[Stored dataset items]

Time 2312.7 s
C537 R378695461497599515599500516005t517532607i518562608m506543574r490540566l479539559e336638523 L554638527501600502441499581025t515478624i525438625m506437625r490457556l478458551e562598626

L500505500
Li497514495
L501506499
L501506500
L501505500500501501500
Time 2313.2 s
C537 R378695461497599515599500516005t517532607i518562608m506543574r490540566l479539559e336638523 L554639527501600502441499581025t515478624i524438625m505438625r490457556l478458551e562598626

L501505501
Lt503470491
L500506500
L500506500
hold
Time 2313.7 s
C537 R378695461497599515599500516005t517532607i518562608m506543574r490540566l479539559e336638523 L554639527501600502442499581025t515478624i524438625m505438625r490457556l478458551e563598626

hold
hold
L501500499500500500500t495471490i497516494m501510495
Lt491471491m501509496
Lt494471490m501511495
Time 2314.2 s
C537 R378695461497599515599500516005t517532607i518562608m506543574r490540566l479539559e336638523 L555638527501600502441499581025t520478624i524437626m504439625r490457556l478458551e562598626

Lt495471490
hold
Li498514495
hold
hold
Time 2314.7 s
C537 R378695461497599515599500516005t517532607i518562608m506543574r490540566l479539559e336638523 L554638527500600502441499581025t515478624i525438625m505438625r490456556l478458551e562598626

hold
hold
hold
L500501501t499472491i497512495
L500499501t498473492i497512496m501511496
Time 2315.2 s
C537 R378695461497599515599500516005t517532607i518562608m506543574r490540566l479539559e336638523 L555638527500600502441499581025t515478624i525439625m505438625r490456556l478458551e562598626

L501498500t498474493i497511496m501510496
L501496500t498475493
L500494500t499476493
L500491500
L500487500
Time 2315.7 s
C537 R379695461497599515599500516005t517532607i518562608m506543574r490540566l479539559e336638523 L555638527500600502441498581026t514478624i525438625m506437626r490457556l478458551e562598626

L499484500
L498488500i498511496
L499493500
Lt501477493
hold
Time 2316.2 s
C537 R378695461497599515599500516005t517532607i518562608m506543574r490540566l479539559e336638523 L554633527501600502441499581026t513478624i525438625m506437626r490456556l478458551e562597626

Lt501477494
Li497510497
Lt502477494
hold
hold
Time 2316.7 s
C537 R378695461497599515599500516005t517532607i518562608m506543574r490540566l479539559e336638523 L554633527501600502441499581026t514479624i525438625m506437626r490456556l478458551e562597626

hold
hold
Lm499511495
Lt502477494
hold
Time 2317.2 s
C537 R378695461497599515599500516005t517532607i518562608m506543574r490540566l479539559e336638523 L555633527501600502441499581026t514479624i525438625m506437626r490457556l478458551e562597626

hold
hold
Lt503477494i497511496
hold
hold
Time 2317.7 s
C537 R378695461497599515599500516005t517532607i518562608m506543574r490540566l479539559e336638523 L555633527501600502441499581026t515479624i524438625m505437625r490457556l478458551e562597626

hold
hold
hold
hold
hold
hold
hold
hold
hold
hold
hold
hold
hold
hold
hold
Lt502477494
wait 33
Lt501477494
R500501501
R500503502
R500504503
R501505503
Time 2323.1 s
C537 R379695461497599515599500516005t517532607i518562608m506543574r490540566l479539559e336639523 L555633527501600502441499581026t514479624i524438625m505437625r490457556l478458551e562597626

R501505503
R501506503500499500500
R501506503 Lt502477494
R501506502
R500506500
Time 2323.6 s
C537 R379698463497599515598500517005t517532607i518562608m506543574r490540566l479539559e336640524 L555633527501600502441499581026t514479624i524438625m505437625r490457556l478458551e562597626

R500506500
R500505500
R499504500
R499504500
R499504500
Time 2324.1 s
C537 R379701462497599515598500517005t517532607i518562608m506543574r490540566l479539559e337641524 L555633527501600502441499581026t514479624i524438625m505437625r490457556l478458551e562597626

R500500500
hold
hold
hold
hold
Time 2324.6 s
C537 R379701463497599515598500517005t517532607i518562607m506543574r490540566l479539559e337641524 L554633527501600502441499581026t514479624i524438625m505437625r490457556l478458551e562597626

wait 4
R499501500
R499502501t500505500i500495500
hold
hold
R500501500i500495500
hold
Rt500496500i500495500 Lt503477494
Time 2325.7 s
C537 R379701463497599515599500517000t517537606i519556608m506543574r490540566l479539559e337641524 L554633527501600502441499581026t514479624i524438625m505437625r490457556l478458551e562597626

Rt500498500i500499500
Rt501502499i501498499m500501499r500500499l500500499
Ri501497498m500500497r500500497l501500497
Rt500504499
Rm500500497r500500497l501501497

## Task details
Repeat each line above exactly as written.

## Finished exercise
Time 2312.7 s
C537 R378695461497599515599500516005t517532607i518562608m506543574r490540566l479539559e336638523 L554638527501600502441499581025t515478624i525438625m506437625r490457556l478458551e562598626

L500505500
Li497514495
L501506499
L501506500
L501505500500501501500
Time 2313.2 s
C537 R378695461497599515599500516005t517532607i518562608m506543574r490540566l479539559e336638523 L554639527501600502441499581025t515478624i524438625m505438625r490457556l478458551e562598626

L501505501
Lt503470491
L500506500
L500506500
hold
Time 2313.7 s
C537 R378695461497599515599500516005t517532607i518562608m506543574r490540566l479539559e336638523 L554639527501600502442499581025t515478624i524438625m505438625r490457556l478458551e563598626

hold
hold
L501500499500500500500t495471490i497516494m501510495
Lt491471491m501509496
Lt494471490m501511495
Time 2314.2 s
C537 R378695461497599515599500516005t517532607i518562608m506543574r490540566l479539559e336638523 L555638527501600502441499581025t520478624i524437626m504439625r490457556l478458551e562598626

Lt495471490
hold
Li498514495
hold
hold
Time 2314.7 s
C537 R378695461497599515599500516005t517532607i518562608m506543574r490540566l479539559e336638523 L554638527500600502441499581025t515478624i525438625m505438625r490456556l478458551e562598626

hold
hold
hold
L500501501t499472491i497512495
L500499501t498473492i497512496m501511496
Time 2315.2 s
C537 R378695461497599515599500516005t517532607i518562608m506543574r490540566l479539559e336638523 L555638527500600502441499581025t515478624i525439625m505438625r490456556l478458551e562598626

L501498500t498474493i497511496m501510496
L501496500t498475493
L500494500t499476493
L500491500
L500487500
Time 2315.7 s
C537 R379695461497599515599500516005t517532607i518562608m506543574r490540566l479539559e336638523 L555638527500600502441498581026t514478624i525438625m506437626r490457556l478458551e562598626

L499484500
L498488500i498511496
L499493500
Lt501477493
hold
Time 2316.2 s
C537 R378695461497599515599500516005t517532607i518562608m506543574r490540566l479539559e336638523 L554633527501600502441499581026t513478624i525438625m506437626r490456556l478458551e562597626

Lt501477494
Li497510497
Lt502477494
hold
hold
Time 2316.7 s
C537 R378695461497599515599500516005t517532607i518562608m506543574r490540566l479539559e336638523 L554633527501600502441499581026t514479624i525438625m506437626r490456556l478458551e562597626

hold
hold
Lm499511495
Lt502477494
hold
Time 2317.2 s
C537 R378695461497599515599500516005t517532607i518562608m506543574r490540566l479539559e336638523 L555633527501600502441499581026t514479624i525438625m506437626r490457556l478458551e562597626

hold
hold
Lt503477494i497511496
hold
hold
Time 2317.7 s
C537 R378695461497599515599500516005t517532607i518562608m506543574r490540566l479539559e336638523 L555633527501600502441499581026t515479624i524438625m505437625r490457556l478458551e562597626

hold
hold
hold
hold
hold
hold
hold
hold
hold
hold
hold
hold
hold
hold
hold
Lt502477494
wait 33
Lt501477494
R500501501
R500503502
R500504503
R501505503
Time 2323.1 s
C537 R379695461497599515599500516005t517532607i518562608m506543574r490540566l479539559e336639523 L555633527501600502441499581026t514479624i524438625m505437625r490457556l478458551e562597626

R501505503
R501506503500499500500
R501506503 Lt502477494
R501506502
R500506500
Time 2323.6 s
C537 R379698463497599515598500517005t517532607i518562608m506543574r490540566l479539559e336640524 L555633527501600502441499581026t514479624i524438625m505437625r490457556l478458551e562597626

R500506500
R500505500
R499504500
R499504500
R499504500
Time 2324.1 s
C537 R379701462497599515598500517005t517532607i518562608m506543574r490540566l479539559e337641524 L555633527501600502441499581026t514479624i524438625m505437625r490457556l478458551e562597626

R500500500
hold
hold
hold
hold
Time 2324.6 s
C537 R379701463497599515598500517005t517532607i518562607m506543574r490540566l479539559e337641524 L554633527501600502441499581026t514479624i524438625m505437625r490457556l478458551e562597626

wait 4
R499501500
R499502501t500505500i500495500
hold
hold
R500501500i500495500
hold
Rt500496500i500495500 Lt503477494
Time 2325.7 s
C537 R379701463497599515599500517000t517537606i519556608m506543574r490540566l479539559e337641524 L554633527501600502441499581026t514479624i524438625m505437625r490457556l478458551e562597626

Rt500498500i500499500
Rt501502499i501498499m500501499r500500499l500500499
Ri501497498m500500497r500500497l501500497
Rt500504499
Rm500500497r500500497l501501497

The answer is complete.